Mis en œuvre en 1984, les quotas laitiers avaient pour objectif de restreindre la surproduction laitière en Europe et l’adapter à la demande. Ce dispositif était à l’origine prévu pour cinq ans. C’est trente ans plus tard que l’Union européenne décide de le supprimer.

 

De 1984 à 2003 :des prix supérieurs à la moyenne mondiale

À l’instauration des quotas, la France a opté pour un système axé sur la conservation du lien aux territoires. Les quotas se gèrent au niveau départemental. Chaque producteur détient un droit à produire individuel qu’il doit respecter sous peine de pénalités de dépassement. Les volumes étant peu mobiles, chaque département conserve ainsi une activité laitière dynamique. Et des dispositifs sont mis en place afin de stabiliser les prix à la production et les garder à un niveau supérieur à la moyenne mondiale.

 

Après 2003 :la filière se déstabilise

En 2003, suite à l’Agenda 2000 et à la réforme de la Pac, des outils de gestion des marchés sont supprimés. Les prix baissent et se rapprochent des niveaux mondiaux. La filière est rapidement déstabilisée : les produits destinés aux marchés mondiaux connaissent des conditions de commercialisation plus volatiles et les entreprises sont moins protégées. Rapidement, des amplitudes de prix à la production apparaissent.
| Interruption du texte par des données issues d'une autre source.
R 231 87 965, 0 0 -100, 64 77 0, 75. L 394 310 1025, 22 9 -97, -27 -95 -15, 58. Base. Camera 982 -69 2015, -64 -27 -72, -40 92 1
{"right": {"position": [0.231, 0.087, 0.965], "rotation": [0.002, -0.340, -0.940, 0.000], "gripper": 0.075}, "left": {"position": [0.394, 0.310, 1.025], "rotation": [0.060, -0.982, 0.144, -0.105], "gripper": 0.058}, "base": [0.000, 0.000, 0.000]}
En Europe, les exploitations et les laiteries se restructurent pour gagner en compétitivité. En France, le modèle agricole en place est préservé, avec la création de droits à paiement unique (DPU), et le système renforcé pour les éleveurs laitiers par l’aide directe laitière (ADL), en compensation des baisses de prix à la production.

2008 : fin annoncée des quotas


Le bilan de santé de la Pac acte définitivement la fin du système des quotas laitiers pour 2015. Le démantèlement des outils de régulation européens se poursuit et seuls des filets de sécurité activables en cas de crise sont conservés. La commission de l’Union européenne prévoit un «atterrissage en douceur» en augmentant progressivement les références des États-membres, et donc la référence individuelle des producteurs.
Cependant, cet «atterrissage en douceur» est perturbé de 2007 à 2009 par la forte volatilité des prix, conséquence immédiate de la disparition des mécanismes de régulation du marché. En effet, l’absence de stock européen et une offre de lait limitée, en particulier de la part des principaux fournisseurs mondiaux dont l’Océanie, avaient porté les cours des produits industriels laitiers à des niveaux historiquement hauts. Mais la situation s’inverse en 2008 avec une forte reprise de la production laitière, entraînant la crise laitière de 2009. Dans certains pays d’Europe du Nord, la filière laitière, restructurée et plus compétitive, souffre moins que la France de cette crise. Celle-ci est, pour la première fois, directement dépendante de la volatilité des marchés mondiaux sur les cours des produits laitiers et des équilibres offres/demandes. Un avant-goût de l’après-2015 !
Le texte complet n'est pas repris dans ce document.